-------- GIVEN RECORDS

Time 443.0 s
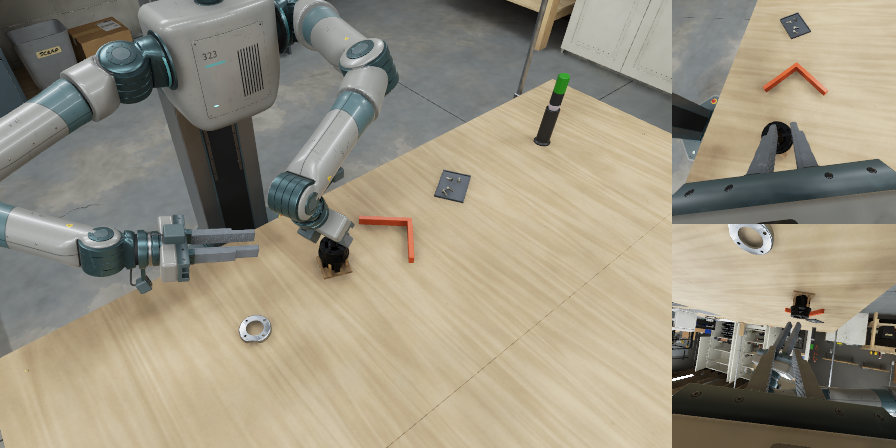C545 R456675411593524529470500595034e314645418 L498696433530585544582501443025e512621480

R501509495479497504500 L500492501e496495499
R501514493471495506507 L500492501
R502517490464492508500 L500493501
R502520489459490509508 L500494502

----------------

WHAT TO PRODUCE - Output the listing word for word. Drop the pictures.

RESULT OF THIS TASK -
Time 443.0 s
C545 R456675411593524529470500595034e314645418 L498696433530585544582501443025e512621480

R501509495479497504500 L500492501e496495499
R501514493471495506507 L500492501
R502517490464492508500 L500493501
R502520489459490509508 L500494502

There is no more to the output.